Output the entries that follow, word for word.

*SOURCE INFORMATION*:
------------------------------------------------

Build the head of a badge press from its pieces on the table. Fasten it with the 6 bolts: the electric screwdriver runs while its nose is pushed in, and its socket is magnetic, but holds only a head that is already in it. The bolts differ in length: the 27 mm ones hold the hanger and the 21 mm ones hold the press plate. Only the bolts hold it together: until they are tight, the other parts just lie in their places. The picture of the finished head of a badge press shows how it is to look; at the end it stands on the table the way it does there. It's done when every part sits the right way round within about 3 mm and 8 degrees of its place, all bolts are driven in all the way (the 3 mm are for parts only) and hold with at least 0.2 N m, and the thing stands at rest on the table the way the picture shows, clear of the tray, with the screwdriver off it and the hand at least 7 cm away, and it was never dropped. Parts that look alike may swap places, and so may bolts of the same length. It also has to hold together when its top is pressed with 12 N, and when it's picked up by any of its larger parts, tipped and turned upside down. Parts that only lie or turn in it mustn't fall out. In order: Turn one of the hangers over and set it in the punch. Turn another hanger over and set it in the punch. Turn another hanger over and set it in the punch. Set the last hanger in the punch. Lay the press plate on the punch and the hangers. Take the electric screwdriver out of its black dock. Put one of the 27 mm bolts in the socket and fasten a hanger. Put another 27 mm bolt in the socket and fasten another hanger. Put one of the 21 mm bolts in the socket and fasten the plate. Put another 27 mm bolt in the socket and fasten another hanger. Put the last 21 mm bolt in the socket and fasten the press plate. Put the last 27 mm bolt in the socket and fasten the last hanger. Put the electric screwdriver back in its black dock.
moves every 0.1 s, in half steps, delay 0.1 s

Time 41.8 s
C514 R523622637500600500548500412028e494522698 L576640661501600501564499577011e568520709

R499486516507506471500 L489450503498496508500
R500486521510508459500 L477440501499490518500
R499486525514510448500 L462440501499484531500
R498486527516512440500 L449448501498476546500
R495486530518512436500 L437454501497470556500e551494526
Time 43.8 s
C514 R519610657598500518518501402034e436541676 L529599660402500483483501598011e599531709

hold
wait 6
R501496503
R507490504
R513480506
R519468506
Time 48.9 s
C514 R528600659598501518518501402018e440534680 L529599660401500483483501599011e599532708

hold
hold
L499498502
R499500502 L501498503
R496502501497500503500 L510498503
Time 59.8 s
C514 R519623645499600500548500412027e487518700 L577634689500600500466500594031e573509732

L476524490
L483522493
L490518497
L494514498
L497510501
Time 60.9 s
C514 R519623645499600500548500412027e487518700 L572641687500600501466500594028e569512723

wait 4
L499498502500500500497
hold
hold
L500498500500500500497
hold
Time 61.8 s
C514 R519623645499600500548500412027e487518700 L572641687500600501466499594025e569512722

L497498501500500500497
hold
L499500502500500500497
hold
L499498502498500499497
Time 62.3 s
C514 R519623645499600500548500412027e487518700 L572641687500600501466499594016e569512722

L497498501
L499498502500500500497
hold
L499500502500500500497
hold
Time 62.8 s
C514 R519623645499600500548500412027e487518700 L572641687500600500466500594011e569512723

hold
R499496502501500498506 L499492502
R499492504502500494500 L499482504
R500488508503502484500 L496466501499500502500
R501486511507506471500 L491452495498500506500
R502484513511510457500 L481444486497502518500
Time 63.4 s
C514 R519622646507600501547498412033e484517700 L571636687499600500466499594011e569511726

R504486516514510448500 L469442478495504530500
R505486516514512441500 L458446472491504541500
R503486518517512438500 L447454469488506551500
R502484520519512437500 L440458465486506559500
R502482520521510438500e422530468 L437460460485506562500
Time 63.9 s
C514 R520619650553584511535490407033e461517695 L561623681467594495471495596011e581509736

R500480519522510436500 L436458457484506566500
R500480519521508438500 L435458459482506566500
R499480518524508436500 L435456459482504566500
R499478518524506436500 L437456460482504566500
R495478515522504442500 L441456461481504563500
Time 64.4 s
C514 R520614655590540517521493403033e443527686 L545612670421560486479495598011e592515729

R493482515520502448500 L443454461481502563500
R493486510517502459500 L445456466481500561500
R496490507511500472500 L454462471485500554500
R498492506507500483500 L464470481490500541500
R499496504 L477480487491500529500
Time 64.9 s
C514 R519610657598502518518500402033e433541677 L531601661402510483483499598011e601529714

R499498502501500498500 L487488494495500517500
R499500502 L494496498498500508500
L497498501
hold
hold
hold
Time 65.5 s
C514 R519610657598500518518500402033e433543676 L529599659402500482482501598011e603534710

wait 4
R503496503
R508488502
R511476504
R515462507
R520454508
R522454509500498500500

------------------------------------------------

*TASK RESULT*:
Build the head of a badge press from its pieces on the table. Fasten it with the 6 bolts: the electric screwdriver runs while its nose is pushed in, and its socket is magnetic, but holds only a head that is already in it. The bolts differ in length: the 27 mm ones hold the hanger and the 21 mm ones hold the press plate. Only the bolts hold it together: until they are tight, the other parts just lie in their places. The picture of the finished head of a badge press shows how it is to look; at the end it stands on the table the way it does there. It's done when every part sits the right way round within about 3 mm and 8 degrees of its place, all bolts are driven in all the way (the 3 mm are for parts only) and hold with at least 0.2 N m, and the thing stands at rest on the table the way the picture shows, clear of the tray, with the screwdriver off it and the hand at least 7 cm away, and it was never dropped. Parts that look alike may swap places, and so may bolts of the same length. It also has to hold together when its top is pressed with 12 N, and when it's picked up by any of its larger parts, tipped and turned upside down. Parts that only lie or turn in it mustn't fall out. In order: Turn one of the hangers over and set it in the punch. Turn another hanger over and set it in the punch. Turn another hanger over and set it in the punch. Set the last hanger in the punch. Lay the press plate on the punch and the hangers. Take the electric screwdriver out of its black dock. Put one of the 27 mm bolts in the socket and fasten a hanger. Put another 27 mm bolt in the socket and fasten another hanger. Put one of the 21 mm bolts in the socket and fasten the plate. Put another 27 mm bolt in the socket and fasten another hanger. Put the last 21 mm bolt in the socket and fasten the press plate. Put the last 27 mm bolt in the socket and fasten the last hanger. Put the electric screwdriver back in its black dock.
moves every 0.1 s, in half steps, delay 0.1 s

Time 41.8 s
C514 R523622637500600500548500412028e494522698 L576640661501600501564499577011e568520709

R499486516507506471500 L489450503498496508500
R500486521510508459500 L477440501499490518500
R499486525514510448500 L462440501499484531500
R498486527516512440500 L449448501498476546500
R495486530518512436500 L437454501497470556500e551494526
Time 43.8 s
C514 R519610657598500518518501402034e436541676 L529599660402500483483501598011e599531709

hold
wait 6
R501496503
R507490504
R513480506
R519468506
Time 48.9 s
C514 R528600659598501518518501402018e440534680 L529599660401500483483501599011e599532708

hold
hold
L499498502
R499500502 L501498503
R496502501497500503500 L510498503
Time 59.8 s
C514 R519623645499600500548500412027e487518700 L577634689500600500466500594031e573509732

L476524490
L483522493
L490518497
L494514498
L497510501
Time 60.9 s
C514 R519623645499600500548500412027e487518700 L572641687500600501466500594028e569512723

wait 4
L499498502500500500497
hold
hold
L500498500500500500497
hold
Time 61.8 s
C514 R519623645499600500548500412027e487518700 L572641687500600501466499594025e569512722

L497498501500500500497
hold
L499500502500500500497
hold
L499498502498500499497
Time 62.3 s
C514 R519623645499600500548500412027e487518700 L572641687500600501466499594016e569512722

L497498501
L499498502500500500497
hold
L499500502500500500497
hold
Time 62.8 s
C514 R519623645499600500548500412027e487518700 L572641687500600500466500594011e569512723

hold
R499496502501500498506 L499492502
R499492504502500494500 L499482504
R500488508503502484500 L496466501499500502500
R501486511507506471500 L491452495498500506500
R502484513511510457500 L481444486497502518500
Time 63.4 s
C514 R519622646507600501547498412033e484517700 L571636687499600500466499594011e569511726

R504486516514510448500 L469442478495504530500
R505486516514512441500 L458446472491504541500
R503486518517512438500 L447454469488506551500
R502484520519512437500 L440458465486506559500
R502482520521510438500e422530468 L437460460485506562500
Time 63.9 s
C514 R520619650553584511535490407033e461517695 L561623681467594495471495596011e581509736

R500480519522510436500 L436458457484506566500
R500480519521508438500 L435458459482506566500
R499480518524508436500 L435456459482504566500
R499478518524506436500 L437456460482504566500
R495478515522504442500 L441456461481504563500
Time 64.4 s
C514 R520614655590540517521493403033e443527686 L545612670421560486479495598011e592515729

R493482515520502448500 L443454461481502563500
R493486510517502459500 L445456466481500561500
R496490507511500472500 L454462471485500554500
R498492506507500483500 L464470481490500541500
R499496504 L477480487491500529500
Time 64.9 s
C514 R519610657598502518518500402033e433541677 L531601661402510483483499598011e601529714

R499498502501500498500 L487488494495500517500
R499500502 L494496498498500508500
L497498501
hold
hold
hold
Time 65.5 s
C514 R519610657598500518518500402033e433543676 L529599659402500482482501598011e603534710

wait 4
R503496503
R508488502
R511476504
R515462507
R520454508
R522454509500498500500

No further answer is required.